Recollections of the Rev. John McElhenney, D. D.
by his granddaughter, Rose W. Fry
(Richmond: Whittet & Shepperson, 1893)
pp. 179-182
In the spring of 1862, owing to Breckenridge's calling in his lines, the country between Charleston and Lewisburg was left open, and Cox advanced his front to Lewisburg. We had the mortification of seeing a detachment of Crook's brigade encamped on the hills west and north of the town.
On the 23rd of May, General Heth, with two regiments and Edgar's battalion, supported by Bryan's battery and a company of horse, made an effort to recover the town. The attack was well planned, but the videttes driven in from Greenbrier bridge gave the alarm, and Crook was ready for the attack. He made good his defence, and our men were driven back in confusion, burning the bridge over the river, and leaving their killed and wounded in the enemy's hands. We lost sixty men in this short conflict, and several hundred in wounded and captured.
The citizens were refused permission to bury the Confederate dead. The bodies were laid out in the church until a trench, some fifty feet long, was dug, and in this enormous grave, without coffins, unknelled and unblessed, without ceremony, they were laid away.
The battle was fought almost in the streets. At daybreak we were roused from slumber by the sound of firing. Almost immediately, my grandfather's voice was heard at the foot of the hall stairway, calling out, "Susan, Susan, you had better all get up, there is going to be a battle!"
Thus aroused, half-dressed, the children flattened their faces against the window-panes. From this position we had a good view of what was taking place on our left-flank. We could see the terrified negroes running to the woods back of "Mucklehenney's house"; we could see the puffs of smoke almost simultaneously with the rattle of musketry. We heard the discharge of artillery almost for the first time in our lives. It was an exciting, nay, even an alarming moment. The bullets whistled through the trees in the yard.
The Yankees were interrupted in cooking their breakfast; though taken by surprise, they behaved beautifully. They soon formed into line, and double- quicking it down the hill-side, levelled the fences in the meadow, and my grandfather's wheat fields, and swept up the opposite slope to " the grove," which crowns the eastern hill, where the Forty-fifth was waiting to receive them. Colonel Edgar's battalion was in the centre, supporting Bryan's battery. Our left line soon broke under the onslaught from the enemy.
On the opposite side of the town Colonel Patton's regiment met with equal ill-luck. The Twenty-second attacked the enemy's left-flank, and a sharp fight went on in the Fair-grounds. For an hour or so a brisk firing was kept up, then it slackened, and died away. Something told us the day had been lost. About nine o'clock a cloud of smoke appeared on the horizon; it was from the bridge over the river, recklessly destroyed by General Heth in his retreat. We could see the blue-coats coming back leisurely down the hill-side. Up to this time my father had been much struck with General Heth's resemblance to Napoleon, but after this affair we heard no more of this fancied resemblance. General Heth* was short, rotund, and square-faced.
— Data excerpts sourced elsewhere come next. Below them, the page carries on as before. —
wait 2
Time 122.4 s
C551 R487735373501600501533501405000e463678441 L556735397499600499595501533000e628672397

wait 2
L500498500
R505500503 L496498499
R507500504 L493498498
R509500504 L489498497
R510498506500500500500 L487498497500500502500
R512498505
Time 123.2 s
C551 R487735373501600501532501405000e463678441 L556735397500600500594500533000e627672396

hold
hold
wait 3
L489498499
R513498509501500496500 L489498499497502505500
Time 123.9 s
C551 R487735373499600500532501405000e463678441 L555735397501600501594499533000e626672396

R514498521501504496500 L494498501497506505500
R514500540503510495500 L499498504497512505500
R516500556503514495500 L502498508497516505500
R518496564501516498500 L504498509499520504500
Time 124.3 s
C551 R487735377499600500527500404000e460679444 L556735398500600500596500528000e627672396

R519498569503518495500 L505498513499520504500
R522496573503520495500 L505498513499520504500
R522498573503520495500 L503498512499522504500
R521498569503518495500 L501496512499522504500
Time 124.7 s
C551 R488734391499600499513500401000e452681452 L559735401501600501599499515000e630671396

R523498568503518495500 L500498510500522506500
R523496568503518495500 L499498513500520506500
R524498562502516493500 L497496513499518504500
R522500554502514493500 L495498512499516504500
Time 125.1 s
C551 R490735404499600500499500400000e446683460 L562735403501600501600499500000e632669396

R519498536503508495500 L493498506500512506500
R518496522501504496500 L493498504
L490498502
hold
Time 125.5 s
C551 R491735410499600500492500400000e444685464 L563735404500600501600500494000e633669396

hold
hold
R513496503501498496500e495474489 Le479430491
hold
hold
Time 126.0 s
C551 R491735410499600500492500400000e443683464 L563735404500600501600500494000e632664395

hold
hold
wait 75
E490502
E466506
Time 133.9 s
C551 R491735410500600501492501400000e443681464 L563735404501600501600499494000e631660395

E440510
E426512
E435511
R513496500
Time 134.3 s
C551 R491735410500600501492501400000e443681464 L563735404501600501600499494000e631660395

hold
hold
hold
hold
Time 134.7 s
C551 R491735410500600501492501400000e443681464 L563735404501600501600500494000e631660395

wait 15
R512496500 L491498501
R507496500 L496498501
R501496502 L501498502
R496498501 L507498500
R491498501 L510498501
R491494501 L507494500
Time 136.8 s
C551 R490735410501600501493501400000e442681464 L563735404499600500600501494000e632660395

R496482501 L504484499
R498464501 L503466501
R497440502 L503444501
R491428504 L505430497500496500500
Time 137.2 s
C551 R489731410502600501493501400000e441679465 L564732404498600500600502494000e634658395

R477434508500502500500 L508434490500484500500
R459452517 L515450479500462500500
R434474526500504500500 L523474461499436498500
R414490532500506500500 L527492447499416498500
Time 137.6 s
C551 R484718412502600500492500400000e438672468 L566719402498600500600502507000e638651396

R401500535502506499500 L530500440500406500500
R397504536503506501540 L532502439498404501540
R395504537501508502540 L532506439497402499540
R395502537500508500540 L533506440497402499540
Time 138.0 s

Every house in the village was now searched. There were rumors that the town was to be burned, and the flames of a burning house seemed to corroborate this alarm.
At this time my grandfather lost his valuable riding- horse, Donum. The citizens waited upon General Crook in his tent, where he was nursing a wounded heel, and represented the age of the venerable minister, and his need of the horse to which he was accustomed; but without avail. The valuable animal was not returned. He took the loss of his beast philosophically, and was heard to remark humorously, that he "didn't wish the fellow who stole him any harm, but he would not object if Donum should stumble and break his neck!"
*Shortly afterwards, General John Echols was placed in command of this section. He was a native of Monroe, and familiar with the character of the country to be held. The battle at the White Sulphur, the following year, under Colonel George Patton (temporarily in command), was a brilliant affair. The retreat from Droop Mountain, later on, was not so fortunate.